May 2 (Bloomberg) -- China’s two biggest railway builders jumped in Hong Kong trading today on an HSBC Holdings Plc report that the Chinese government will increase railway investment by at least 23 percent to support economic growth.
China Railway Group Ltd. surged as much as 11 percent, the biggest gain in more than two years. China Railway Construction Corp gained as much as 8.4 percent. The city’s benchmark Hang Seng Index rose 0.6 percent.
China Railway Corp., the state monopoly that owns the train network, said April 30 that the investment budget for this year will be boosted to 800 billion yuan ($128 billion) from a previous spending plan for 630 billion yuan to 650 billion yuan, HSBC analysts led by Lesley Liu said in a note yesterday. The Chinese government last month outlined a package of measures including tax relief and railway spending as a slowdown endangered its 7.5 percent economic growth target.

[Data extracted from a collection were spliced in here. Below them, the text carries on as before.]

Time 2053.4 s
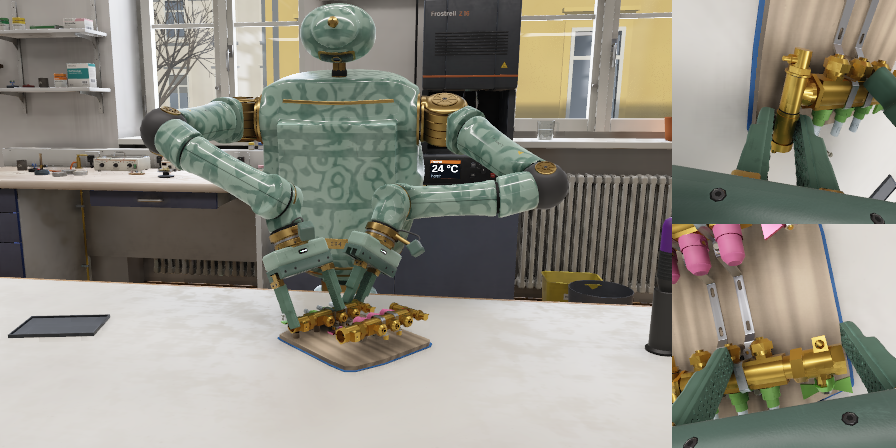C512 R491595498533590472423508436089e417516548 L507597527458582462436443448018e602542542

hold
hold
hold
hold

“Given the magnitude of increase, we believe both construction companies and rail equipment manufacturers will benefit,” HSBC’s Liu said in the note. The increase is “significantly higher than market expectation,” according to the report.

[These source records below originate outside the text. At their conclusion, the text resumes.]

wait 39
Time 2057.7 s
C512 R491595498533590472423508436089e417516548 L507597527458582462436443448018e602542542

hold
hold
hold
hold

Two calls to China Railway Corp. were unanswered today during a Chinese public holiday.
CSR Corp., a Chinese trainmaker, gained 9.4 percent to close at HK$6.19 in Hong Kong trading. China Railway Group rose 9.3 percent to HK$3.77. China Railway Construction advanced 7.3 percent to HK$6.88.
The government’s focus in 2014 and next year will be the completion of existing tracks to meet its target under a five-year plan through 2015, HSBC analysts said.
China Railway Corp. took over the nation’s rail network last year after the government dismantled the Ministry of Railways to battle graft and bureaucracy.